6. Operational Considerations
- Keep claim schema stable across services.
- Keep route normalization aligned with routing conventions.
- Consider exact route matching when substring checks become risky.
- Add structured audit logs for denied access events.
- Add permission caching if database load grows.
Practical Example
Use the extension during service registration:
var builder = WebApplication.CreateBuilder(args);
builder.Services
.AddAuthentication(JwtBearerDefaults.AuthenticationScheme)
.AddJwtBearer();
builder.Services.AddRoutePermissionAuthorization(builder.Configuration);
var app = builder.Build();
app.UseAuthentication();
app.UseAuthorization();
app.MapControllers();
app.Run();
At this point, your controllers can focus on business logic while the authorization pipeline does its job without emotional support.
Common Mistakes
- Parsing role claims without validating token claim format.
- Hardcoding permission checks inside controllers.
- Letting public endpoints grow without centralized review.
- Ignoring route versioning impact on normalized permission keys.

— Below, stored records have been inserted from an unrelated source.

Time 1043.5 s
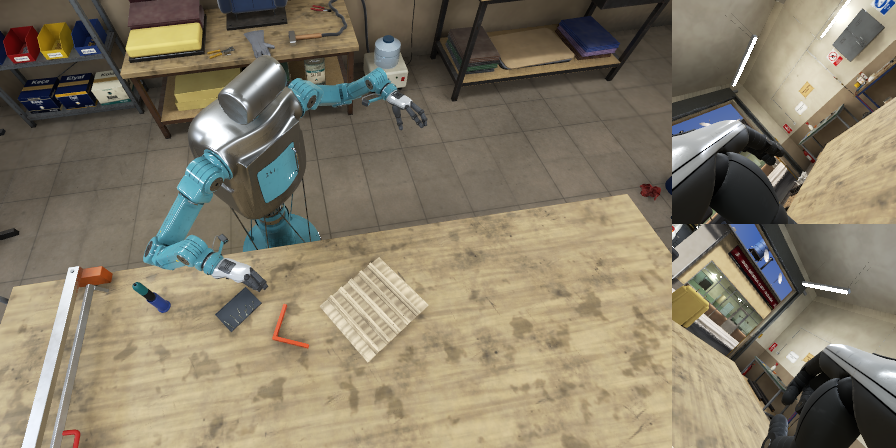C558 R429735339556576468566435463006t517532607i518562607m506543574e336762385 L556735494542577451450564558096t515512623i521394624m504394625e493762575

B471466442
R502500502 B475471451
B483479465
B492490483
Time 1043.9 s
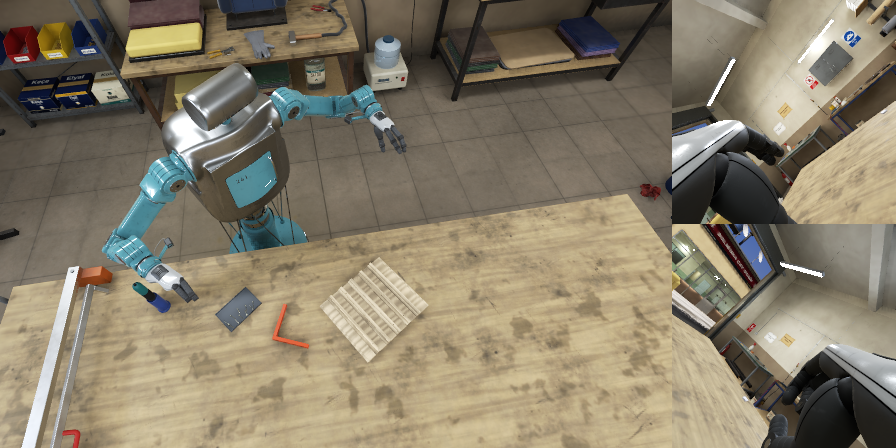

- Treating authorization denials as exceptions instead of expected outcomes.
Quick Recap
- A custom requirement + handler centralizes RBAC decisions.
- JWT claims provide identity context for permission checks.
- Database-backed permissions keep access rules dynamic.
- Default policy wiring enforces authorization consistently.
- Fail-closed behavior protects against missing or malformed inputs.
Next Steps
- Add exact route-pattern matching to reduce false positives.
- Add cached permission lookups with bounded TTL.
- Add structured audit events for authorization denials.
- Add integration tests for public route bypass and forbidden route access.